Après un premier
roman paru en 2006, Le rêveur ailé,
Lucie Charron récidive pour une
deuxième fois poussée par l’inspiration
et remplie de visions sur l’actualité à
partager. Elle le fait à travers l’histoire
d’une jeune fille que la maladie fera grandir, parfois
peut-être un peu trop vite…

Laurence est âgée
de 11 ans et dû à un méningiome intracrânien,
elle a développé des atteintes motrices
et des troubles légers de langage. Ce méningiome
exerce une pression au niveau de certaines structures
nerveuses cérébrales et pour remédier
à cet état, elle doit subir une intervention
chirurgicale.

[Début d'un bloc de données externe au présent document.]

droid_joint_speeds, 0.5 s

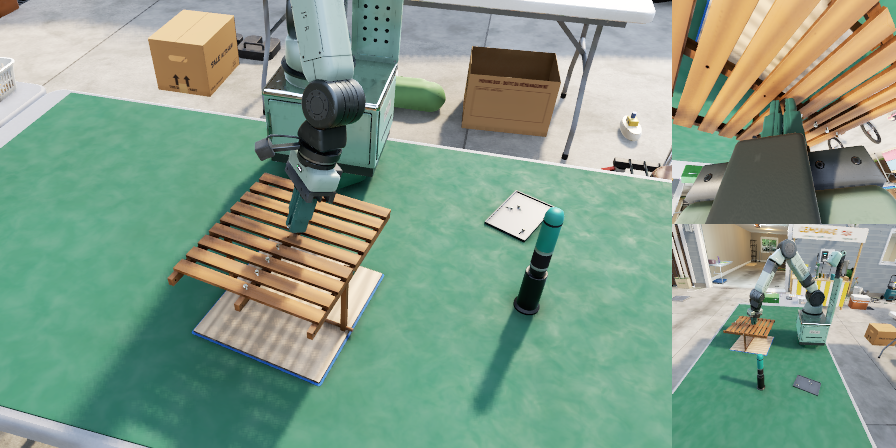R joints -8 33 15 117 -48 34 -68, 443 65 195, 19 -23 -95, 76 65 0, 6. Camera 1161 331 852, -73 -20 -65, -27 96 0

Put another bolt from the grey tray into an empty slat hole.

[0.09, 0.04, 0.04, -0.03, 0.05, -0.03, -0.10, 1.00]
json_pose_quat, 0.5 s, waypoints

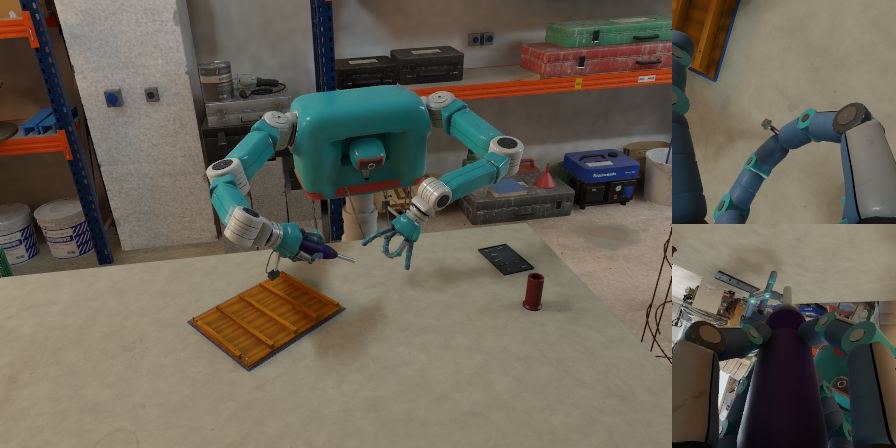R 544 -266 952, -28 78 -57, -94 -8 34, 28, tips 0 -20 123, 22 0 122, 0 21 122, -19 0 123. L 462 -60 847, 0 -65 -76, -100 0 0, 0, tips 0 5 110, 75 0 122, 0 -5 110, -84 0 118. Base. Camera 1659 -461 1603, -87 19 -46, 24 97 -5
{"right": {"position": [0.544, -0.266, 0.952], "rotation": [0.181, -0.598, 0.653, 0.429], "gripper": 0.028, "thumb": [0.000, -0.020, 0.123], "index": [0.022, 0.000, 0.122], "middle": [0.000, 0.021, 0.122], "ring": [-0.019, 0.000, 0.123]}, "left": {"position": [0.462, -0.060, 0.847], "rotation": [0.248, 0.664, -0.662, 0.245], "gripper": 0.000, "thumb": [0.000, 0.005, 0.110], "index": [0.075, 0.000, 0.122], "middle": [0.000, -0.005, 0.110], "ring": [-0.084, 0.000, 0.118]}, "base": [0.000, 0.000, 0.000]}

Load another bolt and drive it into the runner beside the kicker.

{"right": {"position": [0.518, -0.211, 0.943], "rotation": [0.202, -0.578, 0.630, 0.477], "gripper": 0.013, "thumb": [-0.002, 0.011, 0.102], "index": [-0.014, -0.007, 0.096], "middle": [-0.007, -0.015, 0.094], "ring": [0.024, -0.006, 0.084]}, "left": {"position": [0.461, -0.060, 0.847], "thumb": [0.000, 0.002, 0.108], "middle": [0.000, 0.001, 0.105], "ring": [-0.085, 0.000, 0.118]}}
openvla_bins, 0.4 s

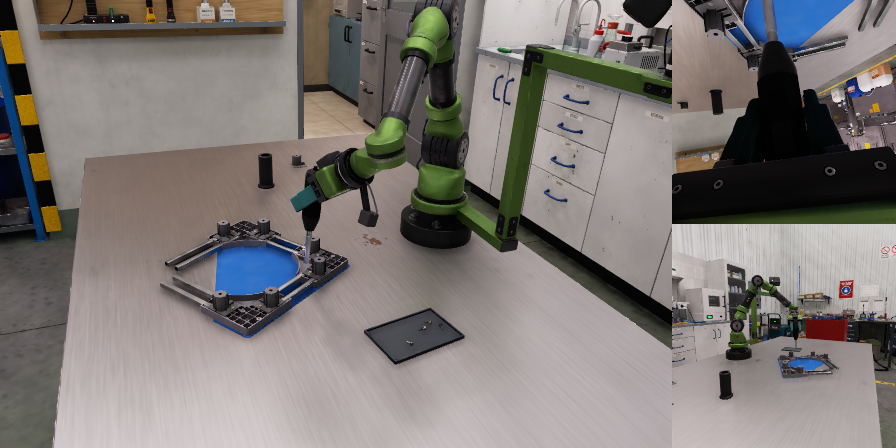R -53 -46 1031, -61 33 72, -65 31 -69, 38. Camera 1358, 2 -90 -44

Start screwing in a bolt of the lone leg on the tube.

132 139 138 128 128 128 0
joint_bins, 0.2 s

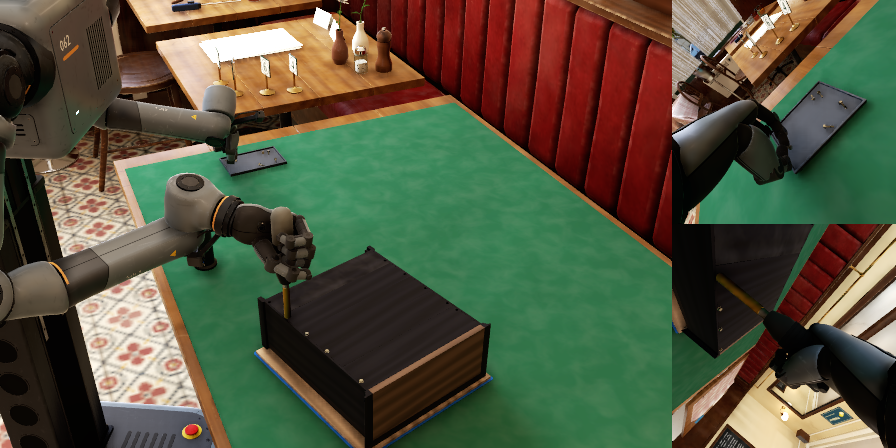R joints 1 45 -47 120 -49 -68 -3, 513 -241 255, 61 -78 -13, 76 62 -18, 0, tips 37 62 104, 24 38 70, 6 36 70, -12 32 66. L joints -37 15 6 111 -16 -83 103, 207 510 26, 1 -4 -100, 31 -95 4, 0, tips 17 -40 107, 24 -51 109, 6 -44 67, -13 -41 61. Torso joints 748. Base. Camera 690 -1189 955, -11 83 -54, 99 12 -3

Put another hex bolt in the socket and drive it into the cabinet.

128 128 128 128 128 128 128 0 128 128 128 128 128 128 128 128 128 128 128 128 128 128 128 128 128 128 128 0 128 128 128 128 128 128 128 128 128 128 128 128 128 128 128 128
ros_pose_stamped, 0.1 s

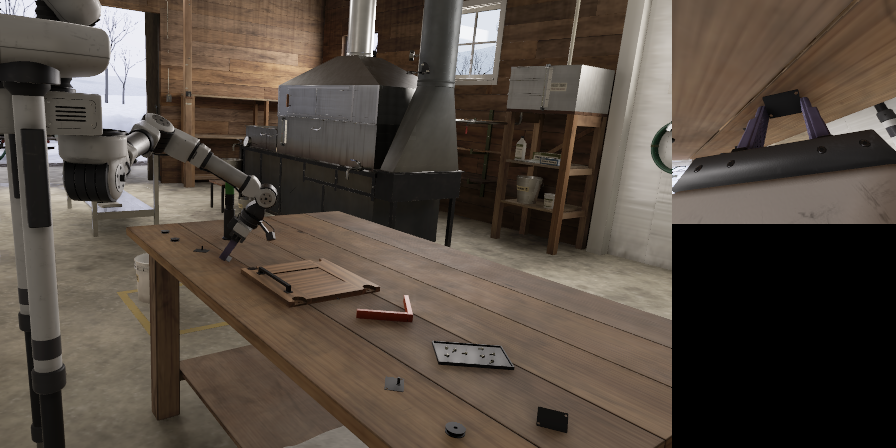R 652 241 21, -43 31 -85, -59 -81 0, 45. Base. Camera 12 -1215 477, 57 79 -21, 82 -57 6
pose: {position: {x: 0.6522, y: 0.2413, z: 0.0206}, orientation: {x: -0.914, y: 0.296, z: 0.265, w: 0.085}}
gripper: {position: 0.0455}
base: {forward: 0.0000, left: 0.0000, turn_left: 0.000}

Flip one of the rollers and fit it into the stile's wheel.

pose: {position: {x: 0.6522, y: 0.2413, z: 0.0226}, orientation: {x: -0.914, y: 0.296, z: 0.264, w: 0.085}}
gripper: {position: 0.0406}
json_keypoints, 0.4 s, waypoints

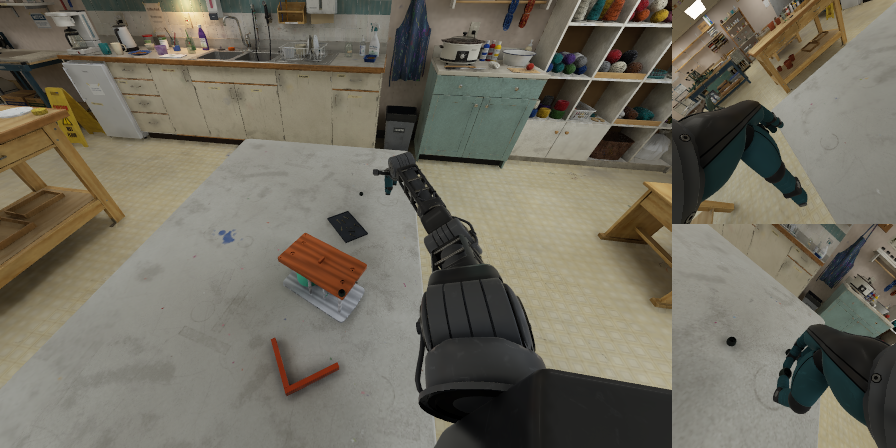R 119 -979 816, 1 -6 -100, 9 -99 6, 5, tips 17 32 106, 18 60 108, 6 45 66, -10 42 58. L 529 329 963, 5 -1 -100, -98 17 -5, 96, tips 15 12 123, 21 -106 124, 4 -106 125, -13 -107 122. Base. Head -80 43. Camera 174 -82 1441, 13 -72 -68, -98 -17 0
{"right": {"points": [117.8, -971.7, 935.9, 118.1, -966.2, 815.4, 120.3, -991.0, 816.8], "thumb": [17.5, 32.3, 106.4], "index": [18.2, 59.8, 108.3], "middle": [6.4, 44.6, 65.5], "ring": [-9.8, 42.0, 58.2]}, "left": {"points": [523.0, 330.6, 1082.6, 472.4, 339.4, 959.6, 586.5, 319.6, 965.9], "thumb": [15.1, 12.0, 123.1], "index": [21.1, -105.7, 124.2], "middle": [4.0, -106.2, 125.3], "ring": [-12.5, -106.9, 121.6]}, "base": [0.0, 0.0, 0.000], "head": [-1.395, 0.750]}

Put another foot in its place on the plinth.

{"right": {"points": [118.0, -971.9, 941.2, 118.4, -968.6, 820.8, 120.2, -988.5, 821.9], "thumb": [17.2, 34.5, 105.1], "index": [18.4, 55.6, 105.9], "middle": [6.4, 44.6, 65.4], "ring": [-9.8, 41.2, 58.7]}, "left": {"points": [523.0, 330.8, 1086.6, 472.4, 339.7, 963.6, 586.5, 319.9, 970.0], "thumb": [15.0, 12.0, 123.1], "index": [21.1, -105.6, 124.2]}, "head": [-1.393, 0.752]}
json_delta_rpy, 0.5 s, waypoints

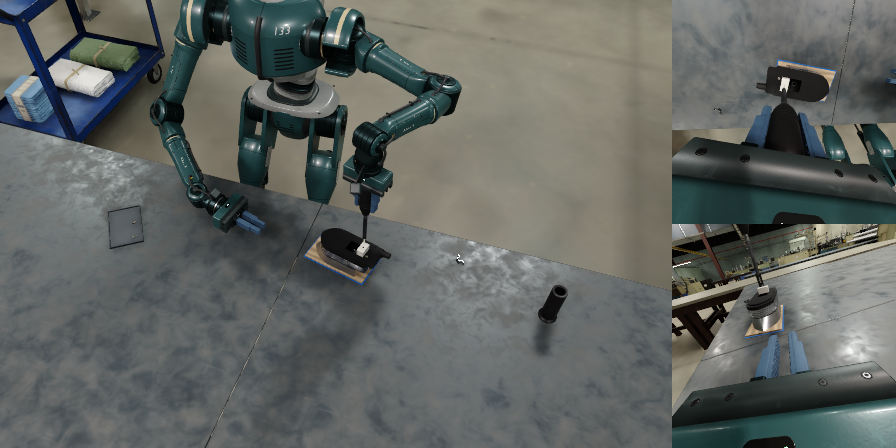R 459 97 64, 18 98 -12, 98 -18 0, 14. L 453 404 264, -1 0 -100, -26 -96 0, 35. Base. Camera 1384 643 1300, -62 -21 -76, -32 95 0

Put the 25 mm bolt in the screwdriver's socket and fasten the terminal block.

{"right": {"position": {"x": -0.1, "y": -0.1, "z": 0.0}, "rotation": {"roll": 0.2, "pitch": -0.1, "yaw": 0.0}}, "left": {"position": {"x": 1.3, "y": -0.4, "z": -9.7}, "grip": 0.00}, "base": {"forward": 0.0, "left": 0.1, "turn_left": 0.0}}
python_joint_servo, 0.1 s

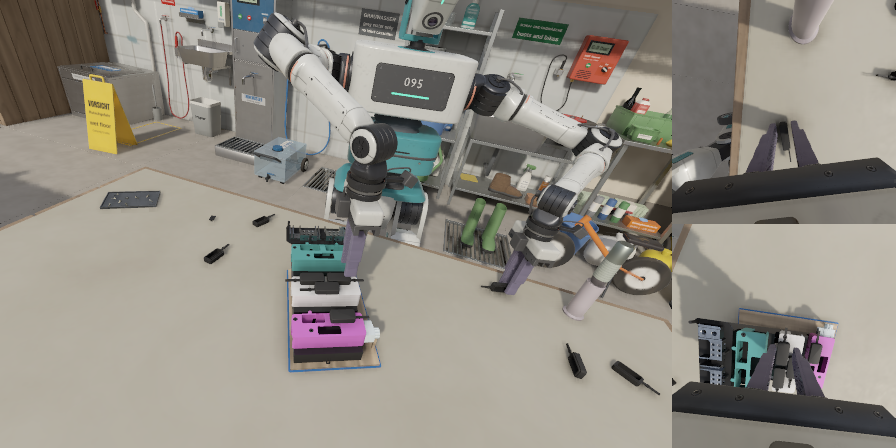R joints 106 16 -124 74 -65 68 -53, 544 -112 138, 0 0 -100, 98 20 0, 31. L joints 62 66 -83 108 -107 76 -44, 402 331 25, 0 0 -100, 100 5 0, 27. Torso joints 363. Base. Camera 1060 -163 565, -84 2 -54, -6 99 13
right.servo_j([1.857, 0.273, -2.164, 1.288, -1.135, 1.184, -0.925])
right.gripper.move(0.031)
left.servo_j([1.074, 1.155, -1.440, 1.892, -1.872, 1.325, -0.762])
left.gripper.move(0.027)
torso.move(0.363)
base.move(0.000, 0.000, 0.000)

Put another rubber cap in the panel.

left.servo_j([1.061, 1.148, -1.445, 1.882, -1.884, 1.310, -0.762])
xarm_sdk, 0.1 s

Son père, Marc-André, de retour
de voyage juste avant l’opération, lui remet
un porte-bonheur trouvé par hasard à l’aéroport,
presque placé sur son chemin. Représentant
Ganesh, une divinité hindoue signifiant la protection,
il semble tout indiqué pour Laurence qui aura à
subir cette grande épreuve. Après la chirurgie
suit la réadaptation afin de maximiser le retrait
du méningiome et pour que Laurence retrouve en
grande partie ses capacités qu’elle avait
avant la maladie. Elle y fera la connaissance de jeunes
qui n’ont pas autant de chance qu’elle, mais
qui malgré tout gardent espoir et font leur possible
pour s’en sortir. Laurence travaille très
fort elle aussi, bien entourée de sa famille, de
ses amis et de Ganesh, l’éléphant
d’argent qui lui réserve encore quelques
surprises.

Lucie Charron
exploite un thème très intéressant
et touchant, la maladie chez les jeunes avec le courage
dont ils font preuve et l’amour que leur proche
leur donne. C’est un sujet déjà traité
à quelques reprises, mais non pas saturé
et qui permet encore de la profondeur. L’écrivaine
a ici une entrée en matière très
singulière en ayant recours à deux personnages
secondaires de l’histoire pour intégrer l’éléphant
d’argent, porte-bonheur acheté en Inde. Il
entre dans la vie de Laurence, la protagoniste, de façon
tout à fait fortuite. Avec cette introduction prometteuse,
on s’attend à un récit original et
surprenant, mais malheureusement il n’en ait rien.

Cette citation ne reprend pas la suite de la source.